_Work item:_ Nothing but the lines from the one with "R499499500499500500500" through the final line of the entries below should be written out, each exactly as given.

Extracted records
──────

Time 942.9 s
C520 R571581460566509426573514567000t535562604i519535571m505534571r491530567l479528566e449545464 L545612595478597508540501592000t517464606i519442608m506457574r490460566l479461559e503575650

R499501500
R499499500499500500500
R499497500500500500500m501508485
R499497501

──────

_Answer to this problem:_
R499499500499500500500
R499497500500500500500m501508485
R499497501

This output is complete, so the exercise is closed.